由于解码器中使用了两种多头注意力机制,因此在向解码器提供编码器的嵌入时,第一种注意力机制将使用目标掩码,第二种注意力机制将使用源掩码。
在第一种机制中,每个标记Token的概率分布将只考虑前面的标记。这反映了模型在推理过程中的行为,可以从下面的目标掩码中看出,每个标记只依赖于前面的标记:
在第二种机制中,目标序列就是Query,而Source序列就是Key。这就在每个目标标记和源标记之间创建了一个概率分布。在推理过程中,这有助于模型识别哪些目标标记最适合给定的源标记。下面是一个经过训练的注意力分布示例:
在此可视化图中,可以看到每个查询Query与其关键字Key之间的关系。例如<bos>与 eine关系密切。a 与 frau关系最密切。woman与mit有关联。with 与 einer有关联。这说明了每个查询标记Query与下一个应该预测的英语标记的关键字或德语对应词之间的关系。
为了重现这一过程,我们需要将编码器和解码器结合起来,创建一个模型,通过训练将德语翻译成英语。
07
训练简单模型
在建立模型之前,必须创建德语和英语词汇表。
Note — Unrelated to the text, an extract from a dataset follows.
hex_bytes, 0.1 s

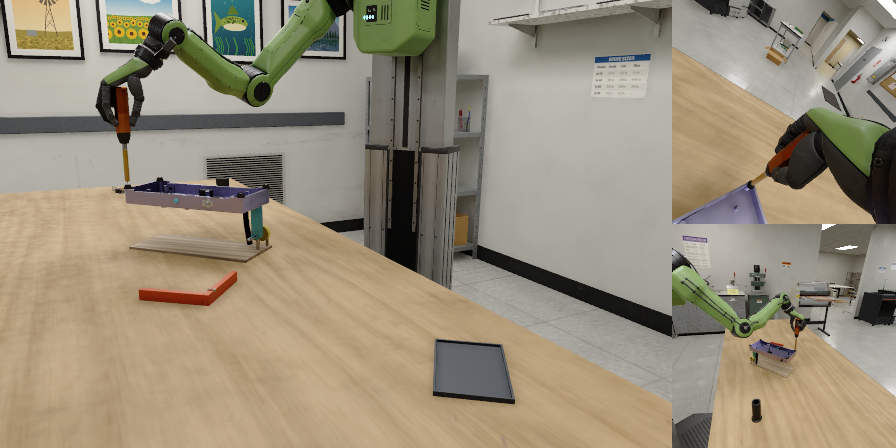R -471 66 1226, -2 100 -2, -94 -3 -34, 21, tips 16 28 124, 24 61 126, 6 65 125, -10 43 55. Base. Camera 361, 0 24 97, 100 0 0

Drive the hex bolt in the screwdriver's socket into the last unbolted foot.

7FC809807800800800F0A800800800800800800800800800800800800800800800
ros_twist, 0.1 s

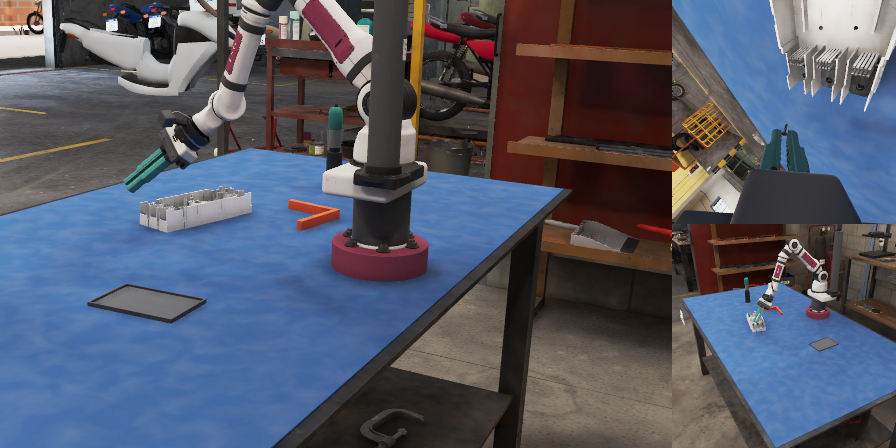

附录中的函数以编码器文章中的功能为基础,但针对英语和德语进行了通用化。
本模型使用与前几篇文章相同的英文示例,并使用谷歌翻译生成了对应的德文示例。
de_example = "Hallo! Dies ist ein Beispiel für einen Absatz, der in seine Grundkomponenten aufgeteilt wurde. Ich frage mich, was als nächstes kommt! Irgendwelche Ideen?"
en_example = "Hello! This is an example of a paragraph that has been split into its basic components. I wonder what will come next! Any guesses?"
# build the vocab
de_stoi = build_vocab(de_example)
en_stoi = build_vocab(en_example)
# build integer-to-string decoder for the vocab
de_itos = {v:k for k,v in de_stoi.items()}
en_itos = {v:k for k,v in en_stoi.items()}
de_sequences = ["Ich frage mich, was als nächstes kommt!",
"Dies ist ein Beispiel für einen Absatz.",
"Hallo, was ist ein Grundkomponenten?"]
en_sequences = ["I wonder what will come next!",
"This is a basic example paragraph.",
"Hello, what is a basic split?"]
# pad the sequences
max_length = 9
pad_idx = de_stoi['<pad>']
de_padded_seqs = []
en_padded_seqs = []
# pad each sequence
for de_seq, en_seq in zip(de_indexed_sequences, en_indexed_sequences):
de_padded_seqs.append(pad_seq(torch.Tensor(de_seq), max_length, pad_idx))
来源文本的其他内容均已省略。